Im Aufsichtsrat sitzt auch NPD-Spitzenmann David Petereit. Weitere Firmen unter Führung von NPD-Leuten seien bekannt, etwa eine Internetseite für Handwerkswerbung – laut Verfassungsschutz allesamt Firmen von Rechtsextremisten –, Versand- oder Abriss-Firmen.

Zahl der NPD-Anhänger gesunken

„Es ist der Versuch, wirtschaftlich autark zu werden“, sagt Reinhard Müller, Chef des Verfassungsschutzes in MV. Rechtsextremisten erteilten sich gegenseitig Aufträge, „weil sie wegen ihrer Einstellung auf dem Arbeitsmarkt keine Chance haben“. Dadurch entstünden neue Netzwerke auf wirtschaftlicher Ebene. Der Verfassungsschutz habe dies im Blick. „Eine Potenzialerhöhung der Szene ist damit allerdings nicht verbunden“, so Müller. Dennoch habe sich die Zahl der erfassten Rechtsextremisten wieder erhöht. 2017 registrierte der Verfassungsschutz MV-weit etwa 1500, davon seien rund 700 gewaltbereit. Die Zahl der NPD-Anhänger sei geringfügig auf rund 300 gesunken. Daniel Trepsdorf vom Regionalzentrum für demokratische Kultur Westmecklenburg warnt dennoch: „Die NPD ist nach wie vor in allen parlamentarischen Strukturen unterhalb der Landtagsebene gut vernetzt und präsent.“

Landesweit schon 15 zentrale Treffpunkte für Neonazis

Auch Immobilien habe die rechtsextremistische Szene im Visier, „um dort eigene Aktivitäten zu entfalten“, heißt es aus dem Innenministerium auf eine Anfrage der Linken im Landtag. Demnach gebe es derzeit landesweit 15 zentrale Treffpunkte für Neonazis, teils in eigenem Besitz. Es gehe um die „Schaffung einer eigenen Immobilieninfrastruktur“. Beispiele seien Wohn- oder Gewerbehäuser in Gägelow, Waren/Müritz, Anklam, Neustrelitz, Malchow oder Stralsund.

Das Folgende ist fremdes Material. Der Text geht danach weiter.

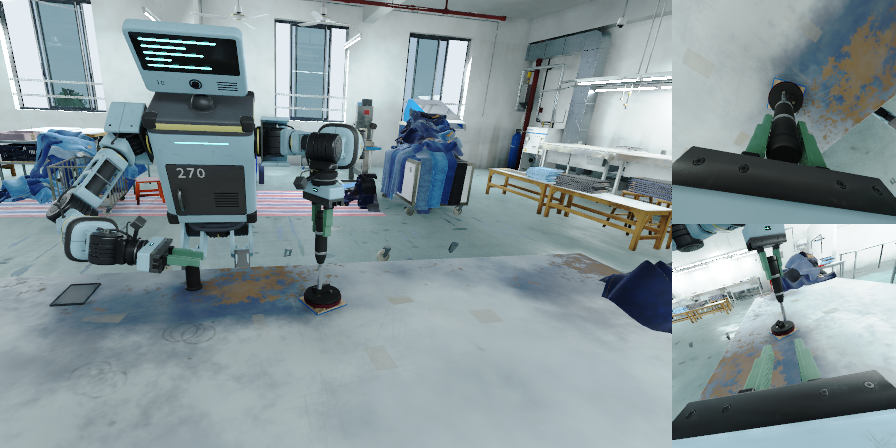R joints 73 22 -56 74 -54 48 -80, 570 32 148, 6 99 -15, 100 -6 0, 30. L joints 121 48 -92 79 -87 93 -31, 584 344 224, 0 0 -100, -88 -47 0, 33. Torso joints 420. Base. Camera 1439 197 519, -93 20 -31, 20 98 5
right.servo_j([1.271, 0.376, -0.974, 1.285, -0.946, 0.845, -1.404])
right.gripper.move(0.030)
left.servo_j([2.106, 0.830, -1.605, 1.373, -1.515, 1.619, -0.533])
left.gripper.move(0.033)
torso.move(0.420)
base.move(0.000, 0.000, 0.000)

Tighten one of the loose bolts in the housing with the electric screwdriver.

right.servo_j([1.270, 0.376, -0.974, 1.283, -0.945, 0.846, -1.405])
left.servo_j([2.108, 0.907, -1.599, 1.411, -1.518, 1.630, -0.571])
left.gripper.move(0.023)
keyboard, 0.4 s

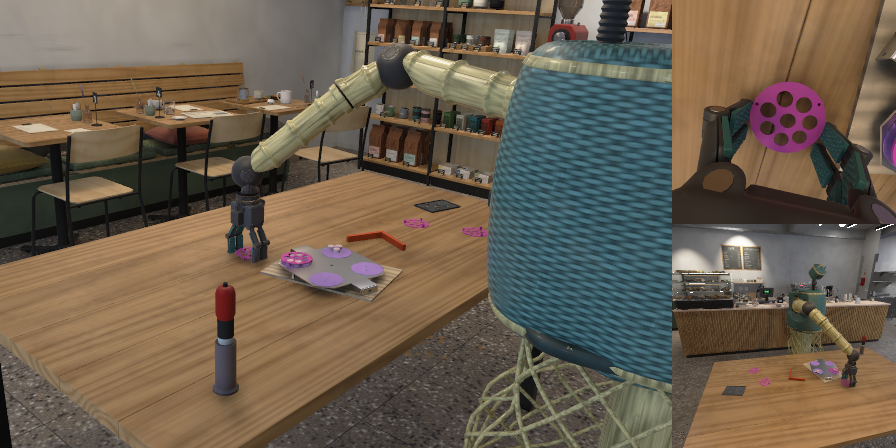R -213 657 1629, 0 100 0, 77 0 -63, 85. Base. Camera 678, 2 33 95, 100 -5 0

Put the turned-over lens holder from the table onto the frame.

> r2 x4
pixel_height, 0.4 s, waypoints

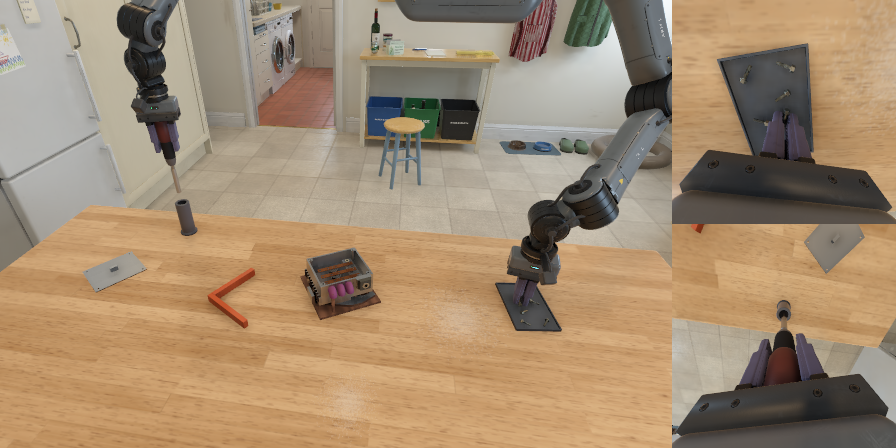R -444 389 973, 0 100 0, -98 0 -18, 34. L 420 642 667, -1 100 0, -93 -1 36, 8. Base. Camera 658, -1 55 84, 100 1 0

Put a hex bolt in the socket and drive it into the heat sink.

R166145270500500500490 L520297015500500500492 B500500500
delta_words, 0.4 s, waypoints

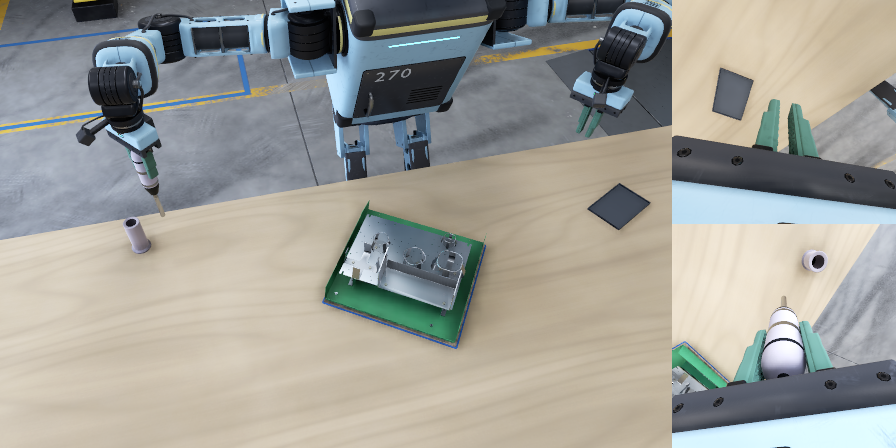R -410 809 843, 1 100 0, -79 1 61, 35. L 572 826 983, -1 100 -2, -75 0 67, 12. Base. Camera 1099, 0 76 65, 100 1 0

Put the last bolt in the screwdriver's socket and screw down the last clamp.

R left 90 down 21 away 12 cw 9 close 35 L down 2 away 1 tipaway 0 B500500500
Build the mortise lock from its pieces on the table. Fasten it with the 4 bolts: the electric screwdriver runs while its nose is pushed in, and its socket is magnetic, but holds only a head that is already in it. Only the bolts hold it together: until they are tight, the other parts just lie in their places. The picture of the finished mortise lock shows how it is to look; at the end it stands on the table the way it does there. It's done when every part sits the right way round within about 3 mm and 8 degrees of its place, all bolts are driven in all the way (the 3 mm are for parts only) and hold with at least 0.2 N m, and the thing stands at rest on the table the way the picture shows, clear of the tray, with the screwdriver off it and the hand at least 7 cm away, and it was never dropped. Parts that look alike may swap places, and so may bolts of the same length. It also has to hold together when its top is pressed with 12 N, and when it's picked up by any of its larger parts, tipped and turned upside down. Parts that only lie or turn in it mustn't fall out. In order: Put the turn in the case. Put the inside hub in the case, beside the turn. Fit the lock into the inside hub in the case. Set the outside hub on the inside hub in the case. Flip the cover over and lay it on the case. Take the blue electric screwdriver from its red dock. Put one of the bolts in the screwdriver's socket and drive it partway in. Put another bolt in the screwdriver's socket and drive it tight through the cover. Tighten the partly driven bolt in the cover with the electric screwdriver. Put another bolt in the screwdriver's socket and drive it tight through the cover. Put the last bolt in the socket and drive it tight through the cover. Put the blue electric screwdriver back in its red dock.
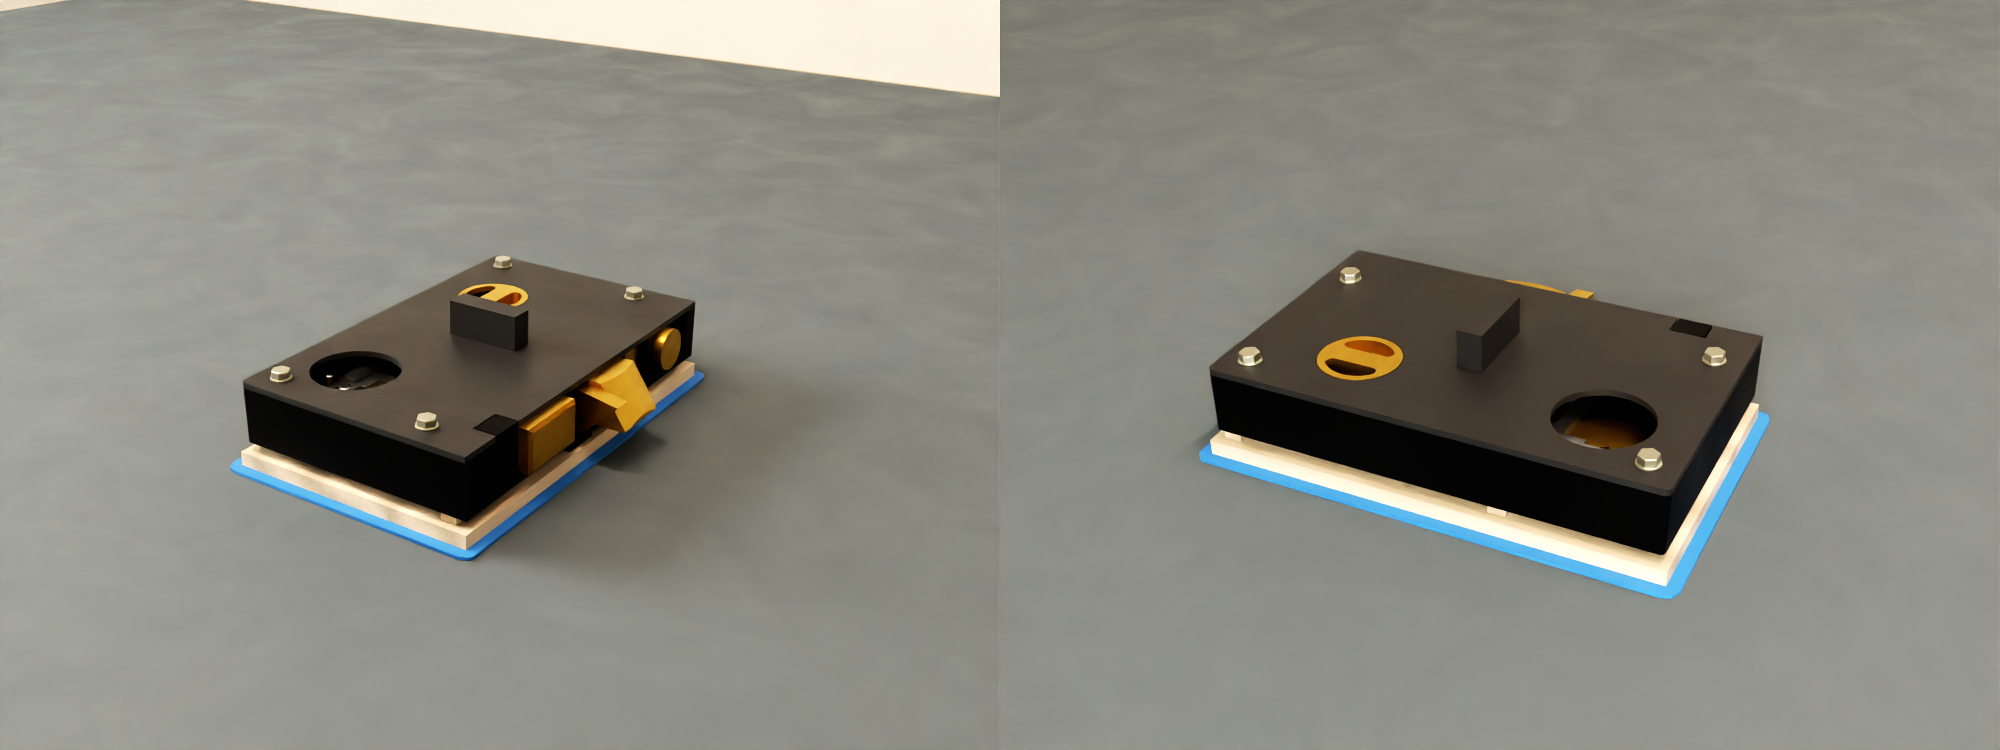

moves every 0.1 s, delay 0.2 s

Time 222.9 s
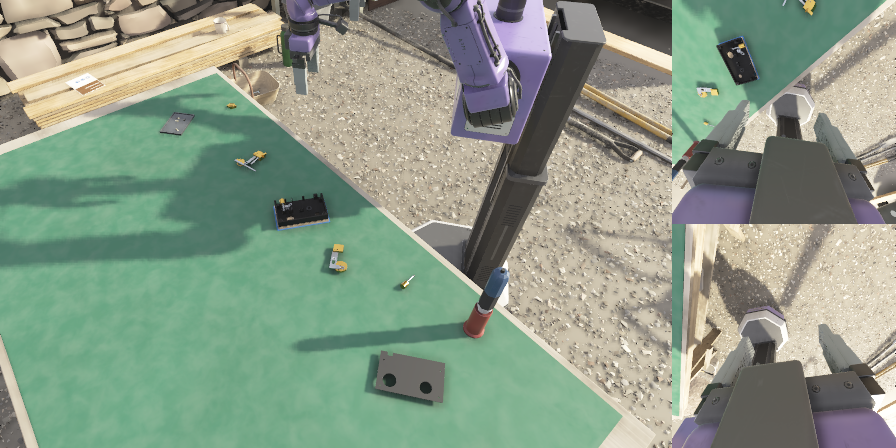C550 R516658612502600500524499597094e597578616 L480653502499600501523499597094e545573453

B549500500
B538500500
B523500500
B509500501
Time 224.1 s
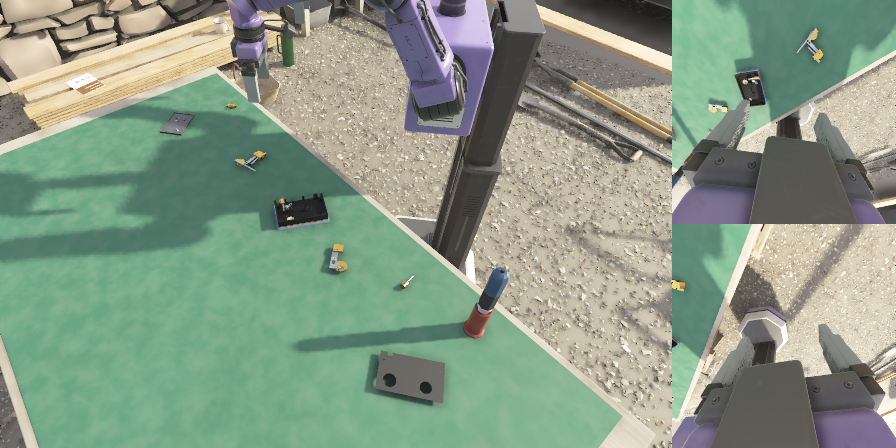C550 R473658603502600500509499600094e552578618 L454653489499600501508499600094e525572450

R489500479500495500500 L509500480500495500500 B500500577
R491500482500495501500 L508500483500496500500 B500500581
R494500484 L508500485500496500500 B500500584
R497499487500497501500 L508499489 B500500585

In Klein Belitz (Kreis Rostock) diene ein früherer Dorfkonsum als Treffpunkt, Besitzer: die NPD. In Anklam der Szeneladen „New Dawn“ oder das „Haus Jugendstill“, in Wismar das Büro des NPD-Europaabgeordneten Udo Vogt. In Gägelow haben Neonazis eine Festwiese von der Gemeinde gepachtet.

„Neonazi-Monopoly in MV“

Die Linke im Landtag ist alarmiert, spricht von „Neonazi-Monopoly in MV“. „Die neonazistische Szene hat eine Besorgnis erregende Infrastruktur in MV aufgebaut“, erklärt Peter Ritter. Diese „Nazi-Zentren“ beförderten die „regionale Verankerung der rechten Szene abseits der öffentlichen Wahrnehmung“. Karen Larisch (Linke) fordert mehr Information von der Landesregierung. Verfassungsschutzchef Reinhard Müller bestätigt: Ziel der Neonazi-Immobilienkäufe sei es, „Basen zu schaffen und in die Gesellschaft hineinzuwirken“.

Fremdenfeindliche Gewalttaten nehmen zu

Die rechtsextreme Szene ist laut Verfassungsschutz zuletzt leicht gewachsen. Der Verfassungsschutzbericht MV für 2017 gibt die Rechtsextremisten-Zahl im Land mit rund 1500 an – 50 mehr als im Jahr davor. Im vergangenen Jahr wurden insgesamt 986 (2016: 955) rechtsextremistisch motivierte Straftaten registriert. Propagandadelikte stellten mit 702 (71,2 Prozent) Vorfällen (2016: 589) erneut den Schwerpunkt dar. Mit 84 Gewaltstraftaten war das Aufkommen nahezu auf dem Niveau des Jahres 2016 (79). Allerdings stellte der Verfassungsschutz bei den fremdenfeindlichen Gewalttaten ein auffälligen Anstieg von 53 auf 74 Gewaltstraftaten fest.